車が天花ちゃんの脇を通過する。同時に水たまりの泥が跳びはね、天花ちゃんに襲いかかった。
「きゃ!」
風呂敷包みを守るように、とっさに身をひるがえす天花ちゃん。天女の衣装は免れたものの、背中や側面に泥を含んだ水が大量にかかり、おまけに傘も落としてしまった。
「こらー!」
怒鳴っても猛スピードで走る車にはまったく届いていないようだ。車は速度を落とすこともなく、そのまま雨の中に消えてしまった。
「あーあ、びしゃびしゃ」
そう言って天花ちゃんは傘を拾いに道の真ん中まで出た。風呂敷を汚さないよう、両手で前に抱え込みながら。
「あの車、今度見たらただじゃおかないんだから」
ぶつくさと垂らしながら低く屈み込んで傘を拾う。
しかし彼女はまたしても気付いていなかった。車がもう一台、すぐそこまで近付いていることに。
「へ?」
気付いたときにはすでに遅かった。抗う術もなく、屈んでいた天花ちゃんの身体は車のバンパーに突き飛ばされてしまう。
「……っ!」
俺は声を上げることもできなかった。天花ちゃんの身体が、傘が、長靴が、宙を舞う。それでも彼女は抱え込んだ風呂敷を放すことはなく、泥を飛び散らせて地面に叩きつけられてしまった。
「あわわわわわ、ど、どうしよう!?」
運転席から男性が飛び出す。雨に打たれ、泥に濡れてもぴくりとも動かない天花ちゃんを前に狼狽えるしかない。
「おい、今凄い音しなかったか?」
騒ぎを聞いて、家の中からさっきの男性、天花ちゃんのお父さんが傘をさして出てくる。
お父さんは地面に倒れた娘の姿を見るなり、ぽろりと傘を手から落とした。そして天花ちゃんに駆け寄った。

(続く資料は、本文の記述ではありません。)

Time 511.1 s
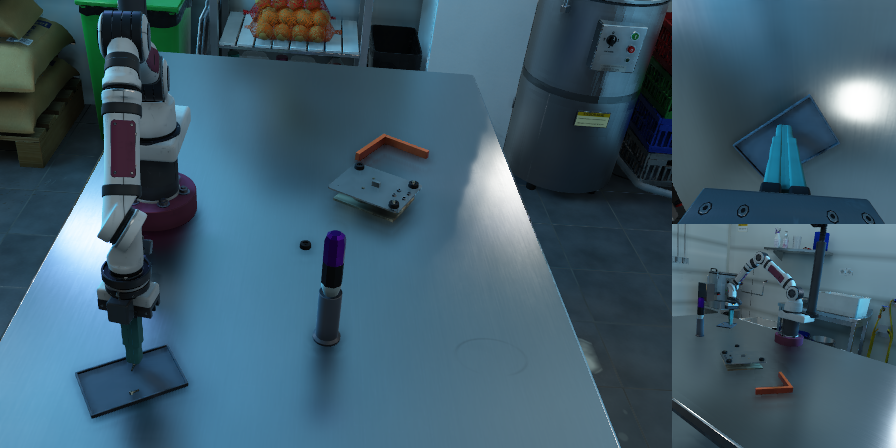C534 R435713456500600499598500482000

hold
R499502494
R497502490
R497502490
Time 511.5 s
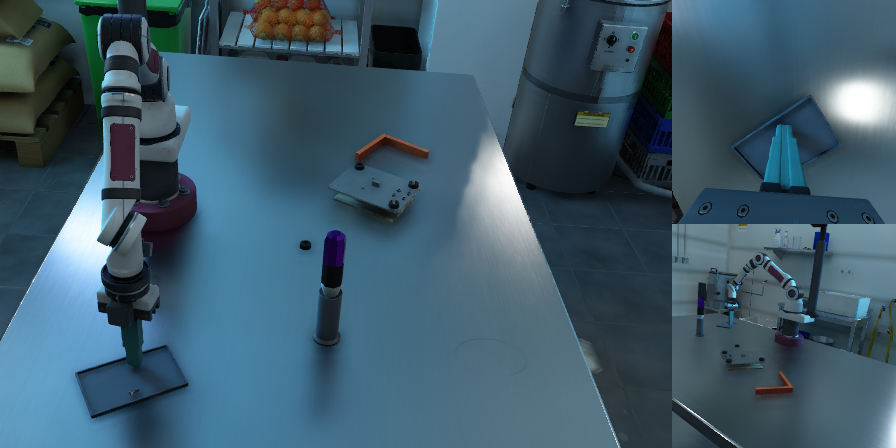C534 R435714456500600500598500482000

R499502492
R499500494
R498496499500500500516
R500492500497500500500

「て……天花!? しっかりしろ、おい、しっかりしろ!!」
凄まじい剣幕で叫ぶ。しかし娘は父の声にも何も反応しなかった。
「す、すみません、私が」
「話は後だ! おおい母さん、天花が事故だ!」
お父さんは天花ちゃんの身体を抱えて家に連れ込んだ。直後、家の中から悲鳴が上がった。
「きゃああ、天花ちゃん!?」
「天花、しっかりおし!」
「急いで寝かせろ。それから警察と医者を呼べ!」
あんなに幸せを享受していた家族が、騒然に包まれる。そこで再び時間の流れが早回しされ、翌日の朝を迎えた。

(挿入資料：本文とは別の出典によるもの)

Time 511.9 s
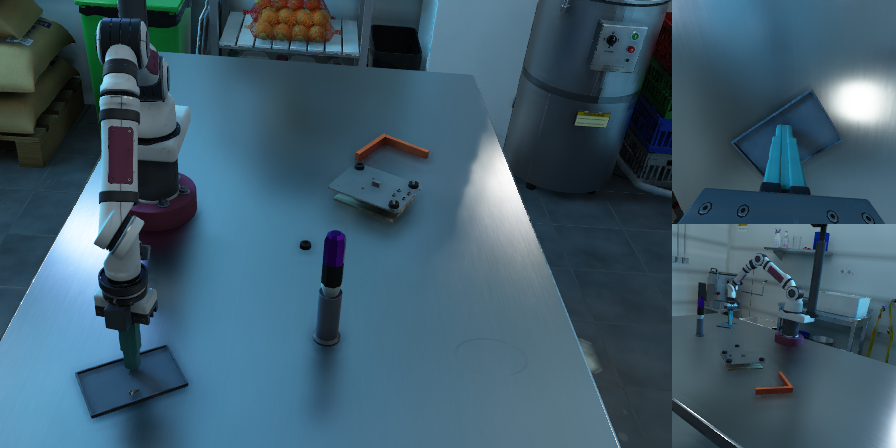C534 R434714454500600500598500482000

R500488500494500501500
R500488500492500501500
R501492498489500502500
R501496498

昨日の雨は嘘のように晴れ上がり、空は爽やかに青一色だった。
しかし家は白と黒の鯨幕で覆われ、黒のスーツや着物姿の人々が重苦しい表情で庭や座敷に立ち尽くしていた。セーラー服や学ラン姿の学生たちがわんわんと泣き叫び、大人たちもつられて目頭を押さえる。

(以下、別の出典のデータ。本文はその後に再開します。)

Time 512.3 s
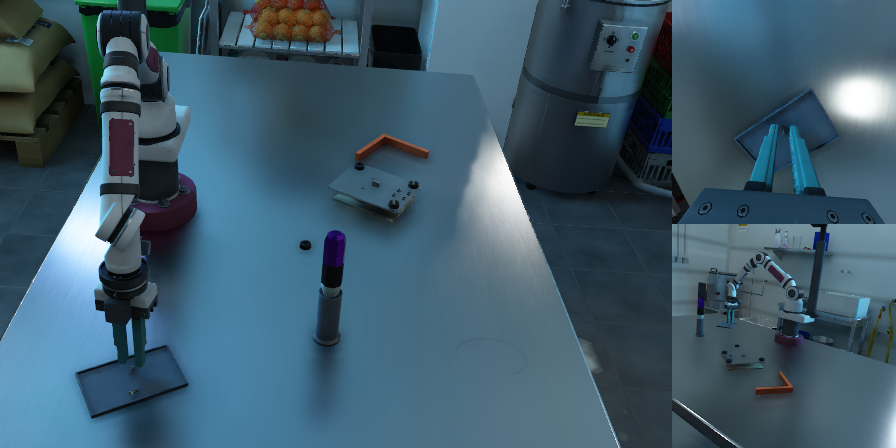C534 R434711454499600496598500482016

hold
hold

やがて家から出てきたのは、6人の男に抱えられた木製の棺。抱える人々の中には黒一色のスーツを着た天花ちゃんのお父さんが混じっていた。その脇では黒の着物を着た女性が、笑顔の天花ちゃんの写真を抱きかかえて虚ろな目を向けて歩いていた。
そうか、これが……。俺は目の奥がじんわりと熱くなっていくのを感じた。
やがて景色が霞み、視界がマーブル模様に入り交じる。気が付くと俺は自宅の座敷にぽつんと座っていた。